Le stage s’est poursuivi ainsi durant une
quinzaine de jours. Nous avons appris à tous
nous connaître et avons partagé des moments
forts et riches d’un point de vue humain.
La première semaine nous formions un groupe
composé d’espagnols (José un élève assidu ;
Carlito toujours de bonne humeur et souriant
; Sergio le « doux géant »), d’un autrichien
(Jürgen) et d’un allemand (Franck, d’une
gentillesse désarmante) ainsi que deux
français (Angelica et moi-même).
Nous étions tous de jeunes pratiquants avec,
selon les situations individuelles, quelques
mois de pratiques à 3 ou 4 années maximum.

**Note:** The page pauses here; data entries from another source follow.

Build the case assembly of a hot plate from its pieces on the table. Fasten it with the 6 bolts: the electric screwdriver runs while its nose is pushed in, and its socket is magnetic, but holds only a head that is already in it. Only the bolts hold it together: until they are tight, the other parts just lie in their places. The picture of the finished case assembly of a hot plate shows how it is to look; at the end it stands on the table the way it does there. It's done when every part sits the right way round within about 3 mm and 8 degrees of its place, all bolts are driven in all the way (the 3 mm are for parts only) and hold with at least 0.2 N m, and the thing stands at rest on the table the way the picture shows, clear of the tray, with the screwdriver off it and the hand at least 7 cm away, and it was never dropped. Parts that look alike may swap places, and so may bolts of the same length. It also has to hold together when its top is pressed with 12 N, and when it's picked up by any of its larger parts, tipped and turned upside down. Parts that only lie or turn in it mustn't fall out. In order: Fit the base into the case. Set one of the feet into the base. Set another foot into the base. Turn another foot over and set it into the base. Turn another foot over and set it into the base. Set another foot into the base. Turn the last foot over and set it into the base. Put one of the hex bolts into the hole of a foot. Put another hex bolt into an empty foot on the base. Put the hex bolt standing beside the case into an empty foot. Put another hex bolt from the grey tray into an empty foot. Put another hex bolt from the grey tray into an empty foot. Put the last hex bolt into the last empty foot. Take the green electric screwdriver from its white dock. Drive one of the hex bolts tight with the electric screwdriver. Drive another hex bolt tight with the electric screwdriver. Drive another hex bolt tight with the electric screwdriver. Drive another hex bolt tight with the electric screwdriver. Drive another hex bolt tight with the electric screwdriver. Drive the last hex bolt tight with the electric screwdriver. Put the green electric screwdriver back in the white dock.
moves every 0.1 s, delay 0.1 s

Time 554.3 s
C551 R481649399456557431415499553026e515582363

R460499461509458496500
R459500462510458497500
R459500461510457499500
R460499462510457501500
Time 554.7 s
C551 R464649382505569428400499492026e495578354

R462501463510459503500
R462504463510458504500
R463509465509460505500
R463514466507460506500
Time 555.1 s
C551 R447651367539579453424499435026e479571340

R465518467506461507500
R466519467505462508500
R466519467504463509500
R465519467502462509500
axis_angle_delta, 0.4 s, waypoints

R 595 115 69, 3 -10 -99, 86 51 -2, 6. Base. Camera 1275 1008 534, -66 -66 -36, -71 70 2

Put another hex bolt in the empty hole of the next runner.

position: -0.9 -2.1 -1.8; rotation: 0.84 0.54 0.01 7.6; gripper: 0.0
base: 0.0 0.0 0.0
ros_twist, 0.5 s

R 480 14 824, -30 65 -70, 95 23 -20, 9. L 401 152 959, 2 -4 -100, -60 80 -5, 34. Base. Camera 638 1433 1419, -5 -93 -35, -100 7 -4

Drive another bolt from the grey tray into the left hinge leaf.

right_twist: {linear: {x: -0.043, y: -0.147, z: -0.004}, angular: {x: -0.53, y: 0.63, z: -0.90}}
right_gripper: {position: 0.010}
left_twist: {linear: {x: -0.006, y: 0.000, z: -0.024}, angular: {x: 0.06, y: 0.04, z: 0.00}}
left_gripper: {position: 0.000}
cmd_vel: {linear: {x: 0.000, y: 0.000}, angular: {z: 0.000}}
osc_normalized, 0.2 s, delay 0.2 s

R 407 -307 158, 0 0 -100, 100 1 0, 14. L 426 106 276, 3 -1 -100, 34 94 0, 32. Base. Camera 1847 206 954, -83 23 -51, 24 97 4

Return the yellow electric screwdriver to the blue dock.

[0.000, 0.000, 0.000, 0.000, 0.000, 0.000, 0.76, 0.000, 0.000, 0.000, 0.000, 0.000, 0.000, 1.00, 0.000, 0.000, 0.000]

Chacun ayant sa sensibilité propre, sa
compréhension personnelle du Wing chun, les
échanges étaient fructueux. Nous nous
entraidions les uns les autres.
Notre rythme de travail variait selon les
jours mais nous avons essayé de respecter un
rythme qui se découpait en trois phases. Au
lever après le petit-déjeuner, nous
travaillions deux ou trois heures. Ensuite,
nous déjeunions ensemble et faisions une
sieste (méditerranée oblige) puis nous
recommencions à travailler environ deux
heures. Souvent, en fin de journée, nous
partions faire les courses ou prenions le
temps de nous doucher et de préparer le
repas du soir. Après le dîner nous avions
différentes activités : chisao, billard
indien, lecture, détente, selon les envies
de chacun.
Il faut préciser que nous sommes tous des
travailleurs dans nos pays respectifs. Ce
stage, si il constitue l’occasion de se
perfectionner et d’apprendre, est aussi
l’occasion de se détendre, de rompre avec le
rythme monotone du travail et de la vie
citadine que nous connaissons le reste de
l’année.
Au terme de la première semaine, Franck a
regagné son Allemagne natal, José a été de
plus en plus accaparé par son travail et
malheureusement Jürgen est tombé malade.
Mais la semaine suivante, Eric (un
compatriote) et Ermès (un italien) sont
arrivés apportant un « sang » nouveau. Ermès
a à son à son actif 13 ou 14 années de
pratique. Il s’entraîne dans sa ville
d’origine avec un petit groupe de cinq
personnes si j’ai bien compris.
L’entraînement est devenu, en ce qui me
concerne, plus dur, car je me suis retrouvé
au contact de deux personnes avec un niveau
« supérieur » au mien. Mais ce fut
parallèlement une stimulation puisque le
fait de devoir « affronter » deux
pratiquants de cet acabit me poussait vers
le haut.
Le niveau de pratique d’Ermès oblige le
novice que je suis à optimiser ma pratique :
enracinement, absorption, fermeture de la
ligne centrale et… Vigilance absolue ! Le
voir s’entraîner donne une perspective du
niveau à atteindre et de ce à quoi nous
pouvons parvenir au terme d’un long
entraînement.
Eric et moi avons commencé à peu près à la
même époque, mais Eric a la chance de
s’entraîner avec un ancien élève de Nino
reconnu pour sa maîtrise du Wing Chun.
Ce qui n’enlève rien aux qualités
pédagogiques et humaines de mon propre
professeur. Cependant, Pascal, le prof
d’Eric, jouit d’une formation plus avancée
que Guillaume et, par voie de conséquence,
Eric bénéficie à son tour d’une expertise
certaine en matière de pratique.
De plus, Eric est quelqu’un de consciencieux
et de travailleur tout en conservant une
modestie appréciable.
Bref, j’ai ainsi pu tirer profit de leurs
talents, de leurs connaissances et de leur
disponibilité.
Quelles leçons tirer de ces deux semaines au
contact de Nino et de ses élèves ?
Tout d’abord, l’envie irrésistible de
continuer à avancer sur le chemin de la
pratique du Wing Chun.
Le désir de revenir voir Nino au plus vite
afin de pouvoir à nouveau bénéficier de ses
compétences et de son savoir.
Enfin, préserver ce goût de l’effort, de la
régularité, de l’investissement que la
pratique du Wing chun a renforcé en moi. Et
continuer à méditer sur les changements en
terme de développement personnel que le Wing
chun peut, le cas échéant, entraîner pour
chaque pratiquant qui sait s’ouvrir et
s’imprégner de l’essence de ce fabuleux art
martial.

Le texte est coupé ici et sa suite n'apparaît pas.